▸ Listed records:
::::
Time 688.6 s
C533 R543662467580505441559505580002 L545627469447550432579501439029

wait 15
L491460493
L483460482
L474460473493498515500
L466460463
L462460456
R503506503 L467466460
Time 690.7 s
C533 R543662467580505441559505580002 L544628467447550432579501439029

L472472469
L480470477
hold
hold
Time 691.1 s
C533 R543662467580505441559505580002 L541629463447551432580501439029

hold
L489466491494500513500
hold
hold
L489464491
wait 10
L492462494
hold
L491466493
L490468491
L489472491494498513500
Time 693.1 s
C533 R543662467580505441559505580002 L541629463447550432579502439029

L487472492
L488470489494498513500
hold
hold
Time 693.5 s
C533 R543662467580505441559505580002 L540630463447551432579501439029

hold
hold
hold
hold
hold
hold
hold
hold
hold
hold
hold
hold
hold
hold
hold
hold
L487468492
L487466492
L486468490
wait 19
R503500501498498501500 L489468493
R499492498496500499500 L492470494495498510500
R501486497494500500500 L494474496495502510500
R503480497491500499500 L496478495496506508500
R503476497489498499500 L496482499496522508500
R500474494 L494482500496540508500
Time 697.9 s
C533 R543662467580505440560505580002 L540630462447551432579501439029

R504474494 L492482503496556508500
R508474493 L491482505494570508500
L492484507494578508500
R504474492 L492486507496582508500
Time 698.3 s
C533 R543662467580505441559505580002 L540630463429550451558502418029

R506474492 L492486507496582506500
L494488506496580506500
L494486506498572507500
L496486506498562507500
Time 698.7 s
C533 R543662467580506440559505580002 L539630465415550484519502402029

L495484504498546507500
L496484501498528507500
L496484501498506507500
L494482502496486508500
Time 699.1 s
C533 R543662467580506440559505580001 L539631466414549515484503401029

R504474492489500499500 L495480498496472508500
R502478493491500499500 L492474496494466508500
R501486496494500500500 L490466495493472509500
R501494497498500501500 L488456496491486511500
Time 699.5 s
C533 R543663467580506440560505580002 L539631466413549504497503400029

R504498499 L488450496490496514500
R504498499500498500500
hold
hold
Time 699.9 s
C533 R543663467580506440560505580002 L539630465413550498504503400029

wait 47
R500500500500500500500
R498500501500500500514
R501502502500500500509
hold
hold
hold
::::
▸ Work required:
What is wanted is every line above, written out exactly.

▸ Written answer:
Time 688.6 s
C533 R543662467580505441559505580002 L545627469447550432579501439029

wait 15
L491460493
L483460482
L474460473493498515500
L466460463
L462460456
R503506503 L467466460
Time 690.7 s
C533 R543662467580505441559505580002 L544628467447550432579501439029

L472472469
L480470477
hold
hold
Time 691.1 s
C533 R543662467580505441559505580002 L541629463447551432580501439029

hold
L489466491494500513500
hold
hold
L489464491
wait 10
L492462494
hold
L491466493
L490468491
L489472491494498513500
Time 693.1 s
C533 R543662467580505441559505580002 L541629463447550432579502439029

L487472492
L488470489494498513500
hold
hold
Time 693.5 s
C533 R543662467580505441559505580002 L540630463447551432579501439029

hold
hold
hold
hold
hold
hold
hold
hold
hold
hold
hold
hold
hold
hold
hold
hold
L487468492
L487466492
L486468490
wait 19
R503500501498498501500 L489468493
R499492498496500499500 L492470494495498510500
R501486497494500500500 L494474496495502510500
R503480497491500499500 L496478495496506508500
R503476497489498499500 L496482499496522508500
R500474494 L494482500496540508500
Time 697.9 s
C533 R543662467580505440560505580002 L540630462447551432579501439029

R504474494 L492482503496556508500
R508474493 L491482505494570508500
L492484507494578508500
R504474492 L492486507496582508500
Time 698.3 s
C533 R543662467580505441559505580002 L540630463429550451558502418029

R506474492 L492486507496582506500
L494488506496580506500
L494486506498572507500
L496486506498562507500
Time 698.7 s
C533 R543662467580506440559505580002 L539630465415550484519502402029

L495484504498546507500
L496484501498528507500
L496484501498506507500
L494482502496486508500
Time 699.1 s
C533 R543662467580506440559505580001 L539631466414549515484503401029

R504474492489500499500 L495480498496472508500
R502478493491500499500 L492474496494466508500
R501486496494500500500 L490466495493472509500
R501494497498500501500 L488456496491486511500
Time 699.5 s
C533 R543663467580506440560505580002 L539631466413549504497503400029

R504498499 L488450496490496514500
R504498499500498500500
hold
hold
Time 699.9 s
C533 R543663467580506440560505580002 L539630465413550498504503400029

wait 47
R500500500500500500500
R498500501500500500514
R501502502500500500509
hold
hold
hold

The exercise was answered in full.